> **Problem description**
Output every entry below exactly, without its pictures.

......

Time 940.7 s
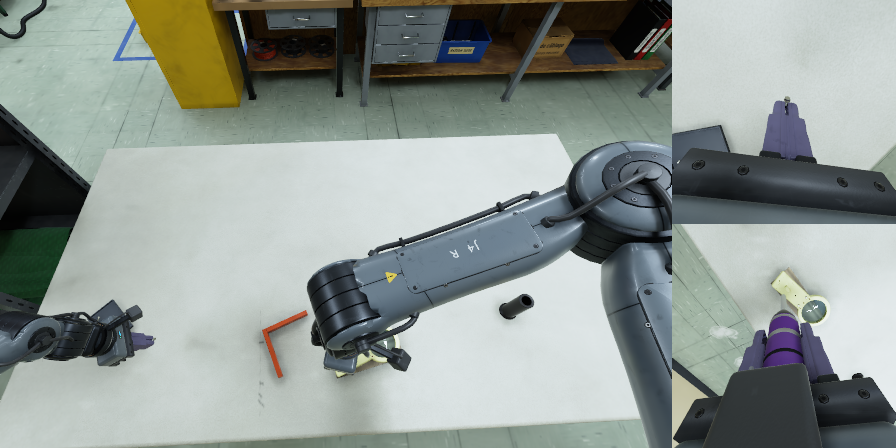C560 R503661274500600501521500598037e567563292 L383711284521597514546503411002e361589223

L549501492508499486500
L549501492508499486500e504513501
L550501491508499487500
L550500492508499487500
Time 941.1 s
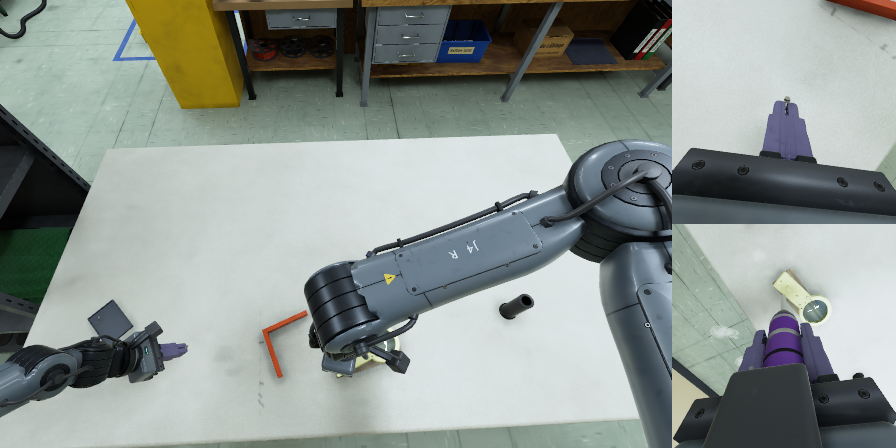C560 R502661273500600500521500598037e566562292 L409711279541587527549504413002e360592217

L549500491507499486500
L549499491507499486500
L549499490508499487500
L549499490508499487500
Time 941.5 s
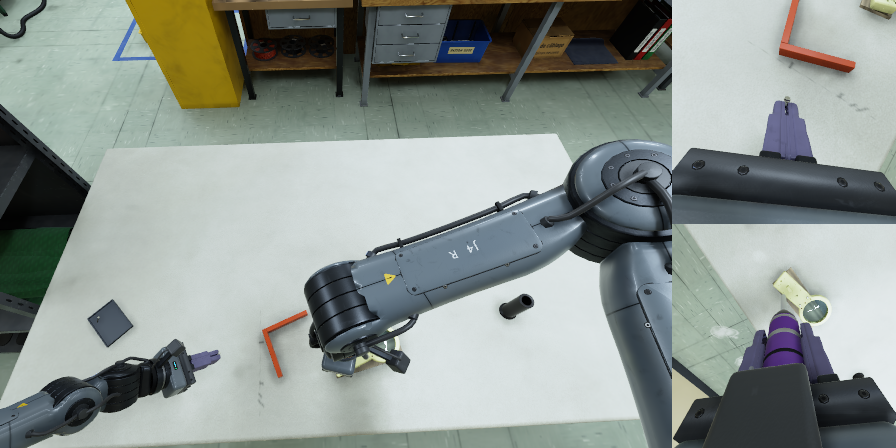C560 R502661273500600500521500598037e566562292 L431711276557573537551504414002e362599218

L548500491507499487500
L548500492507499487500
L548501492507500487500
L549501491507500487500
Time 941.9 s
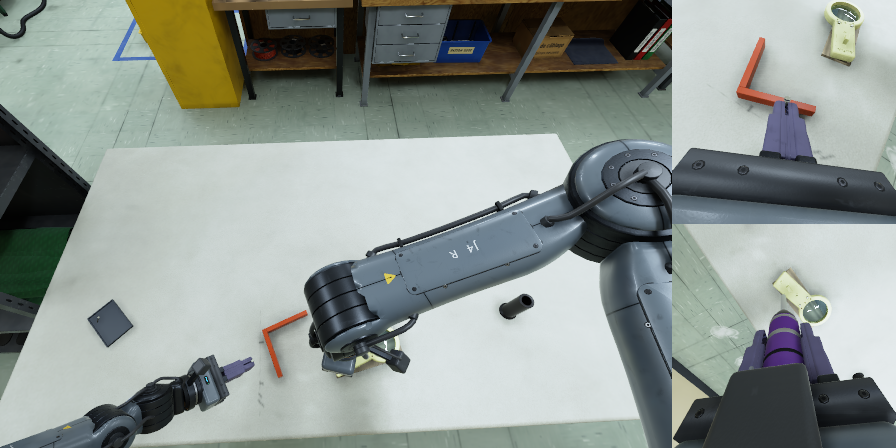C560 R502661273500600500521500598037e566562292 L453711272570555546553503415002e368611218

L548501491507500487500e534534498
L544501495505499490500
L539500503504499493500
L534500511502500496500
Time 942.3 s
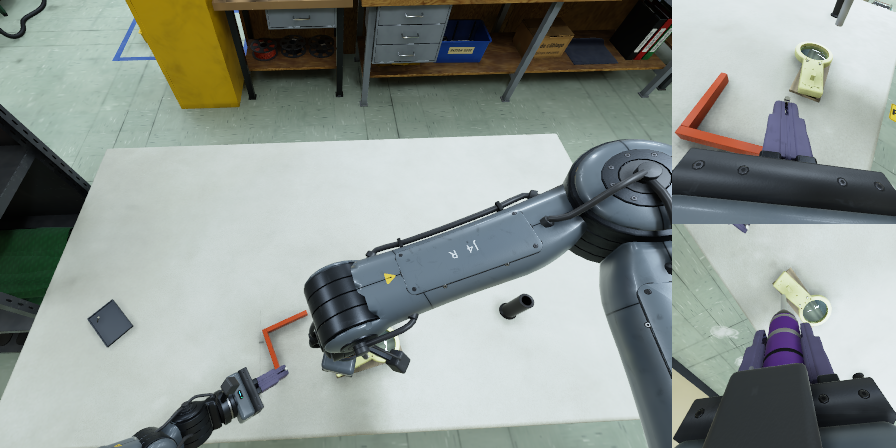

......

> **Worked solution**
Time 940.7 s
C560 R503661274500600501521500598037e567563292 L383711284521597514546503411002e361589223

L549501492508499486500
L549501492508499486500e504513501
L550501491508499487500
L550500492508499487500
Time 941.1 s
C560 R502661273500600500521500598037e566562292 L409711279541587527549504413002e360592217

L549500491507499486500
L549499491507499486500
L549499490508499487500
L549499490508499487500
Time 941.5 s
C560 R502661273500600500521500598037e566562292 L431711276557573537551504414002e362599218

L548500491507499487500
L548500492507499487500
L548501492507500487500
L549501491507500487500
Time 941.9 s
C560 R502661273500600500521500598037e566562292 L453711272570555546553503415002e368611218

L548501491507500487500e534534498
L544501495505499490500
L539500503504499493500
L534500511502500496500
Time 942.3 s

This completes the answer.